Stressful life events
The Chinese Version of the Adolescent Self-Rating Life Events Check List (ASLEC) was used to evaluate stressful life events experienced during the past 12 months [31]. Twenty-seven stressful life events addressing the following six domains: interpersonal stressful events, academic stressful events, punishment stressful events, bereavement, adaptationstressful events and unscaled items. The ALSEC was rated using a 6-point Likert scale 1 (not at all) to 6 (very severe), with higher total scores indicating a greater number of stressful life events experienced. The Cronbach’s α of the ASLEC was 0.91 at baseline and 0.89 at follow-up in the present study.
2.3 Procedure
The research was approved by the ethics committee of the author’s university.

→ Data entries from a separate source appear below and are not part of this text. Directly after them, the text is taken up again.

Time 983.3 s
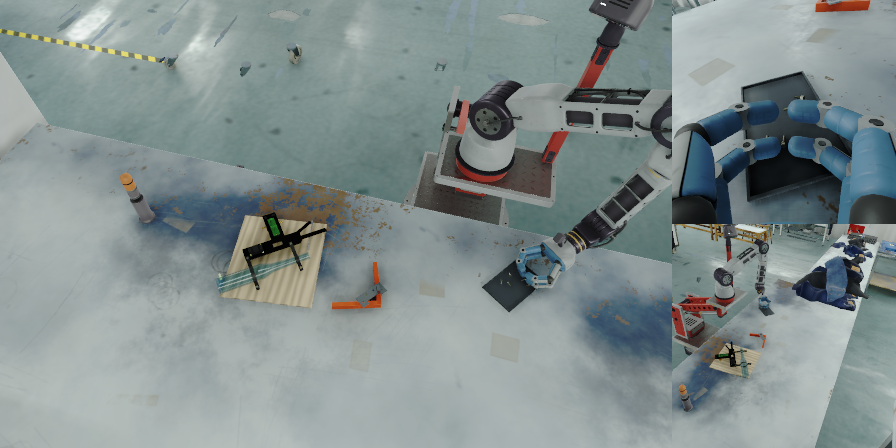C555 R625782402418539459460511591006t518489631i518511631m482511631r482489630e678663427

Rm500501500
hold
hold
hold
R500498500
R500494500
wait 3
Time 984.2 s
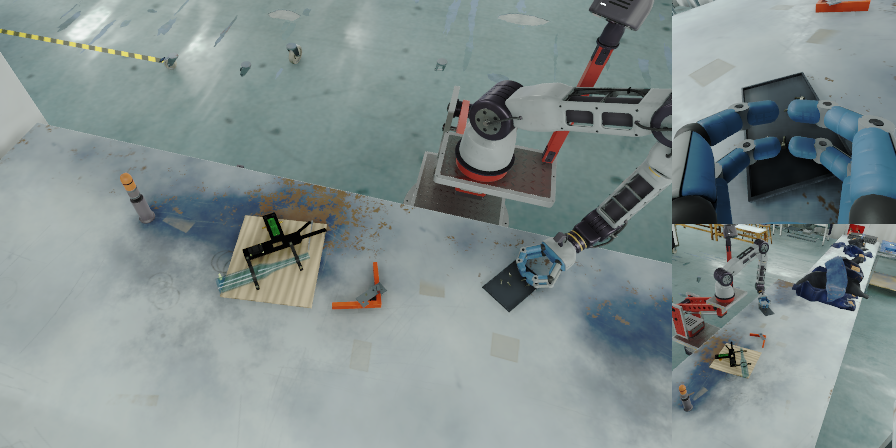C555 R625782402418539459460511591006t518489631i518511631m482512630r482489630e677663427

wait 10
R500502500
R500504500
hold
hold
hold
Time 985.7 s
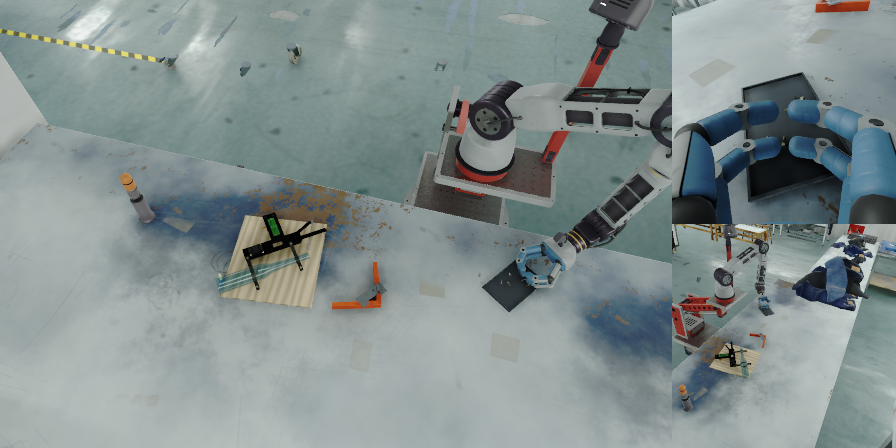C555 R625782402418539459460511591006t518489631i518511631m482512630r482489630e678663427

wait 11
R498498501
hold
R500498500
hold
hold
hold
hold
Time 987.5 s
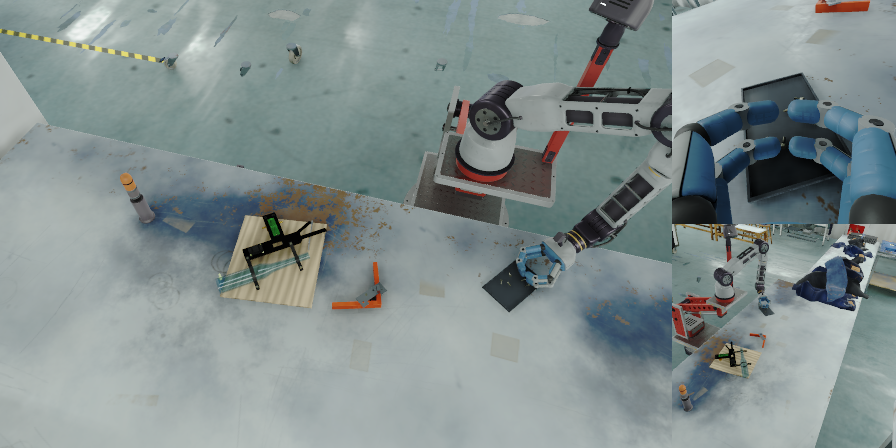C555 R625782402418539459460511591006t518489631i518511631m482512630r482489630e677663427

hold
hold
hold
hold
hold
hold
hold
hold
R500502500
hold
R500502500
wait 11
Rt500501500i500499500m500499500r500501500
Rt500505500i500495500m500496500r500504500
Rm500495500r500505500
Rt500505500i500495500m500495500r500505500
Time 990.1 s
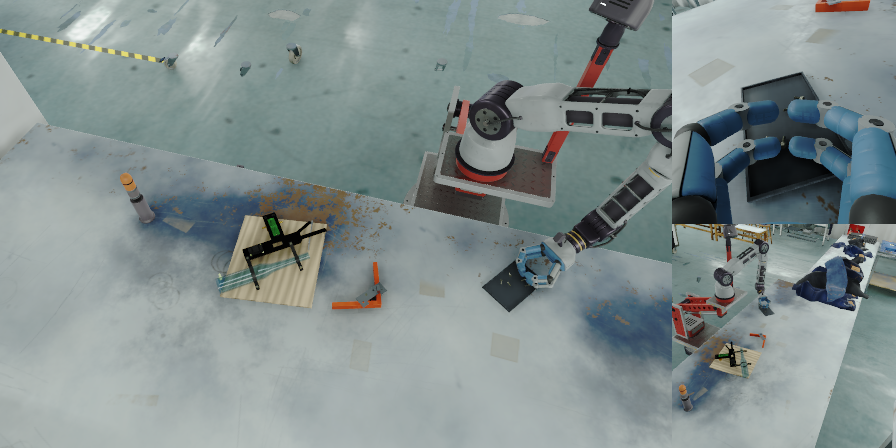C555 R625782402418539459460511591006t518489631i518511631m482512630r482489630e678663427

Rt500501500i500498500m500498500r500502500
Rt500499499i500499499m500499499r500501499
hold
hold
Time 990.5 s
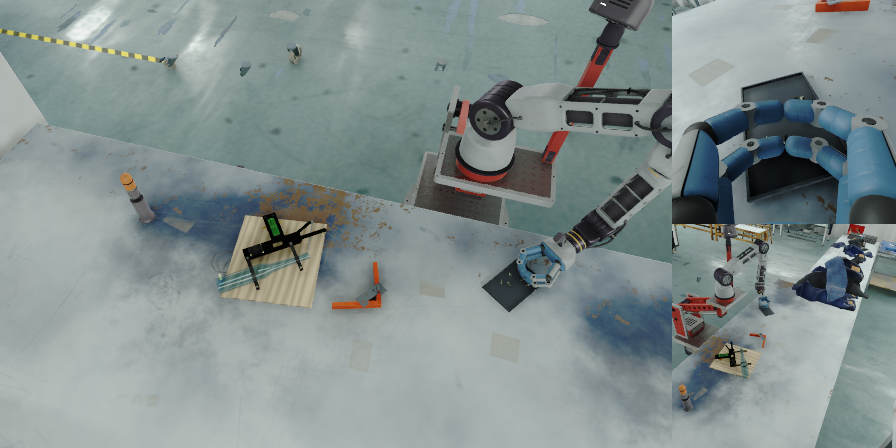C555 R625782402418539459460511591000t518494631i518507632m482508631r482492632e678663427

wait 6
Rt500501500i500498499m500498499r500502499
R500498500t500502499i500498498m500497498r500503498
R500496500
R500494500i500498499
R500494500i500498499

Participants took 45 minutes to complete the paper-and-pencil survey during a regularly scheduled class period. For all participants under the age of 18, parents and guardians were asked to provide written informed consent. Researchers informed students that their responses would be kept confidential and would not be shared with their parents and school staff. Students were not individually compensated for participation but were given small incentives (e.g., sweets).
2.4 Analyses
First, to examine the potential influence of missing data, those with complete data at both time points (N=543; 66.5%) and those with missing data (N=314; 33.5%) were compared. These comparisons revealed no significant differences among important variables (all ps>.05). After data cleaning, absolute stability of symptoms was tested using paired student's t-tests. Relative stabilities (test-retest) of the anhedonia measures were tested using intraclass correlation coefficients. Cohen's d provided an estimate of the effect size of the difference. Next, Pearson’s correlations were used to examine associations between the three types of anhedonia and other self-report symptoms at baseline. In order to control the family-wise error rate when making multiple comparisons, Bonferroni-correction p-values were used (adj p-value of .001). Gender differences in anhedonia at both time points were included in the repeated measures analysis of variance. General linear regression models were used to assess anhedonia and psychopathology symptoms predicting each other while adjusting for baseline scores. Two reciprocal associations were examined: (a) between anhedonia at baseline and psychopathology symptoms at termination, (b) between the changes in anhedonia from baseline to termination and psychopathology symptoms at termination.